Im not saying walk around in wrinkled clothes to prove some radical statement. Im saying wear your clothes, ironed or not, because you like them ironed, not ironed, or like your mom, you really couldn't give a damn how your clothes looked, because there are MUCH more important things to worry about. (at the time of the "ironing" accident, I was more worried about the release of Harry Potter and the Goblet of Fire, and my sickle cell genetics project for 6th grade science.)

Or maybe you don't share the same issues I have. Maybe you turn heads everywhere you go. Maybe every guy at school talks about how fine you are. Although I have zero experience in this area (you might want to talk to your aunt jas about this), I'll try to help. You may be wondering if the guys can see anything past your looks. If all you have to offer is your body and physical, then maybe the mental and emotional isn't important to develop. This isn't true. Your physical can change, and even if it doesn't, what makes a person TRULY attractive is what they hold in their mind, their heart and their character.

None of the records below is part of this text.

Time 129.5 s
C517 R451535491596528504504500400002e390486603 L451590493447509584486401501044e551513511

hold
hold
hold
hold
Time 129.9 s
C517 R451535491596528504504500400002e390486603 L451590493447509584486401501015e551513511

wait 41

When you are looking for someone, make sure they LOVE you. Not because you fit in what they think is an ideal woman or relationship, not because you are fine, or you have "good hair" or "pretty eyes", but because you are YOU. Find someone that smiles at the way you laugh, even if it sounds silly (that last part is referring to me). Someone whom you inspire, and who inspires you. Someone who can help you change for the better without losing yourself in the process. Someone who shares your passions. Someone who can open you up to better and new things. That is what makes a great mate. Love is not a conditional thing. "I'll only love you if you stay skinny, if you keep your hair like this...if you do this for me". That is not love. At best that is infatuation. And infatuation is dangerous.

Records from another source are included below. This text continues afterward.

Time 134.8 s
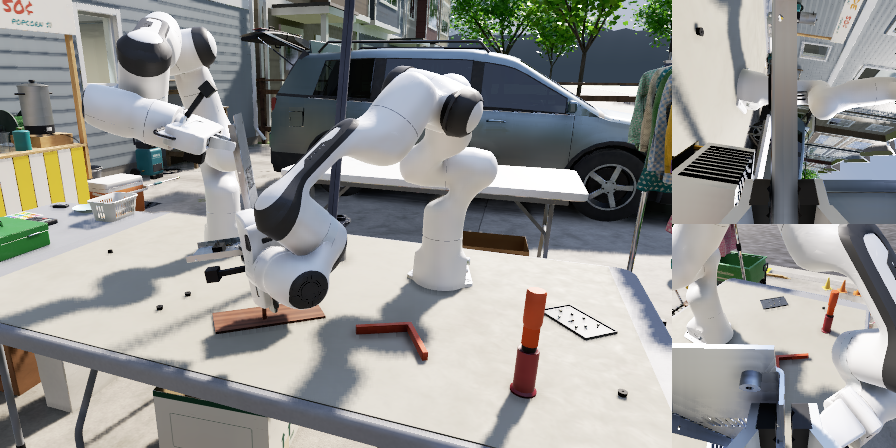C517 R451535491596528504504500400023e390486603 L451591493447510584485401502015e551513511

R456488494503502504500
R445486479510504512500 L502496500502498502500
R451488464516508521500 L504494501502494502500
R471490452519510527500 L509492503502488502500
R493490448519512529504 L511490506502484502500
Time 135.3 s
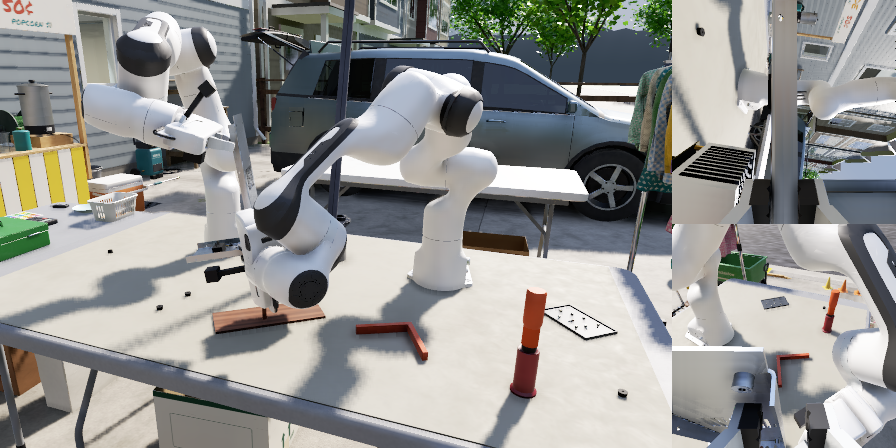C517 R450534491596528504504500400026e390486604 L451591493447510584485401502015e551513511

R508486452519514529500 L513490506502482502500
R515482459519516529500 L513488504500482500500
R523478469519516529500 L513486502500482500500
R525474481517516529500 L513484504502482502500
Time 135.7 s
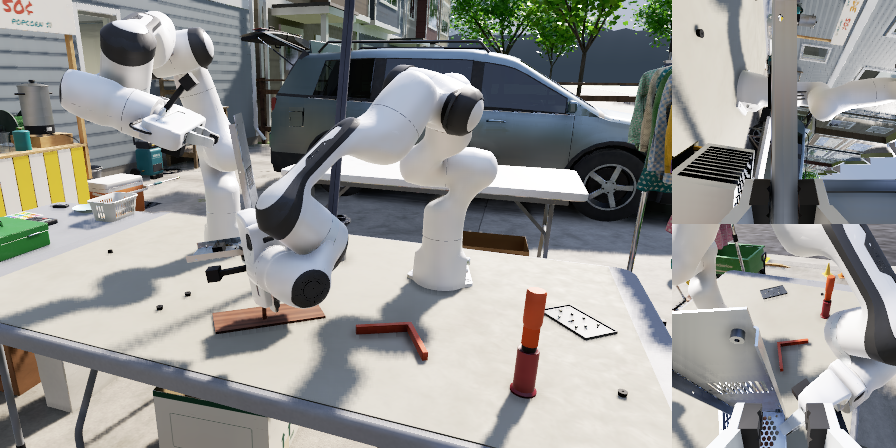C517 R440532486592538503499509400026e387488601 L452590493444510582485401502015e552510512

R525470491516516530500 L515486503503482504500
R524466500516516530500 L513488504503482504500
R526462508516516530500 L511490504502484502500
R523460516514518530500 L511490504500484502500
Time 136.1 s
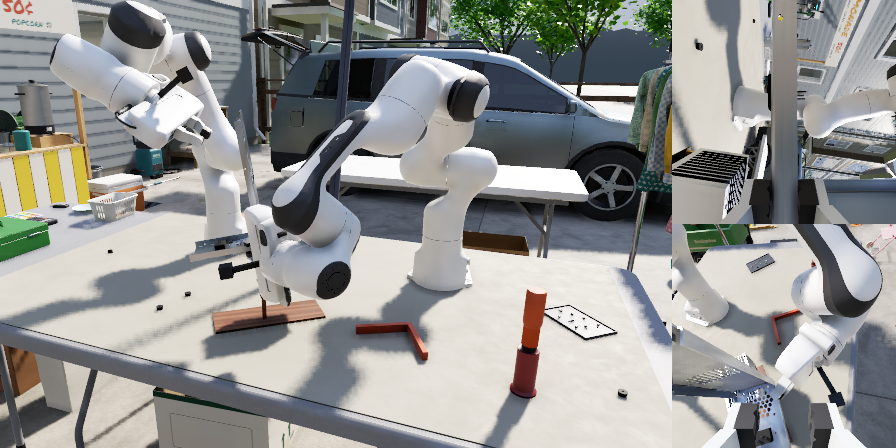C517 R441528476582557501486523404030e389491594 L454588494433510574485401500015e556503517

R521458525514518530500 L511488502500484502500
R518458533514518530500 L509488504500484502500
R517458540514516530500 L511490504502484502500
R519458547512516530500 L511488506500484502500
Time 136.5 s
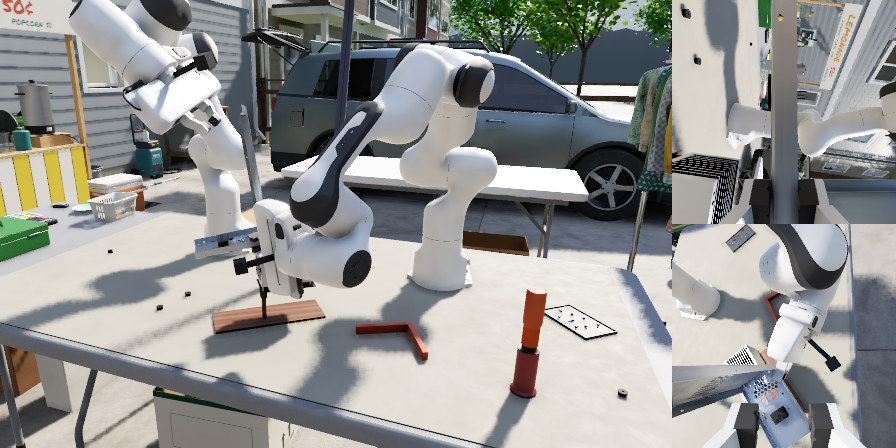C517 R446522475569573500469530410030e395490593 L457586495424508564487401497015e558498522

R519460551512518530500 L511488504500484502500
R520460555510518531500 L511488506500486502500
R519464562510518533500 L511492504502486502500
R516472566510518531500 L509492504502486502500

Hopefully you will see love everyday in the examples of me and your dad (whoever he might be, because let me tell you...i don't know the answer to that one yet), and how I love you.

So while you are reading this, you might be more than shocked to find out that I once thought like you did, went through the same struggles you did. I made it through, and you will too. As you grow, you will build a tight knit support system of friends, cousins, etc., but your parents have to be that first foundation.

I hope you will find this, and the other letters helpful.